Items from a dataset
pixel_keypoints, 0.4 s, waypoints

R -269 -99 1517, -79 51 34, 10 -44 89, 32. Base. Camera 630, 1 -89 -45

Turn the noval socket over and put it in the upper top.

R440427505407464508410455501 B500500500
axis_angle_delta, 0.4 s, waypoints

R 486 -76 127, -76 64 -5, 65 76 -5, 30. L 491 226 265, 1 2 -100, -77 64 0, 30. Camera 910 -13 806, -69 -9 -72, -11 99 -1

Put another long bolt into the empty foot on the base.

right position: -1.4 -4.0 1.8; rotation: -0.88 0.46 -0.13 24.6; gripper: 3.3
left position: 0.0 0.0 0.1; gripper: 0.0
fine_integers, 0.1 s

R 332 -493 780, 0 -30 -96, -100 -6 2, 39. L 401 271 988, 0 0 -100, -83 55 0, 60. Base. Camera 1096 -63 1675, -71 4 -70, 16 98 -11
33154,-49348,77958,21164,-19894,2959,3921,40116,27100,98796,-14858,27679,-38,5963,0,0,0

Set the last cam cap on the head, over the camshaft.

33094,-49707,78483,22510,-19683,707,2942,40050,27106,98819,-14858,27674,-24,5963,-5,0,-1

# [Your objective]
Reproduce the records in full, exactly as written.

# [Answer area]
pixel_keypoints, 0.4 s, waypoints

R -269 -99 1517, -79 51 34, 10 -44 89, 32. Base. Camera 630, 1 -89 -45

Turn the noval socket over and put it in the upper top.

R440427505407464508410455501 B500500500
axis_angle_delta, 0.4 s, waypoints

R 486 -76 127, -76 64 -5, 65 76 -5, 30. L 491 226 265, 1 2 -100, -77 64 0, 30. Camera 910 -13 806, -69 -9 -72, -11 99 -1

Put another long bolt into the empty foot on the base.

right position: -1.4 -4.0 1.8; rotation: -0.88 0.46 -0.13 24.6; gripper: 3.3
left position: 0.0 0.0 0.1; gripper: 0.0
fine_integers, 0.1 s

R 332 -493 780, 0 -30 -96, -100 -6 2, 39. L 401 271 988, 0 0 -100, -83 55 0, 60. Base. Camera 1096 -63 1675, -71 4 -70, 16 98 -11
33154,-49348,77958,21164,-19894,2959,3921,40116,27100,98796,-14858,27679,-38,5963,0,0,0

Set the last cam cap on the head, over the camshaft.

33094,-49707,78483,22510,-19683,707,2942,40050,27106,98819,-14858,27674,-24,5963,-5,0,-1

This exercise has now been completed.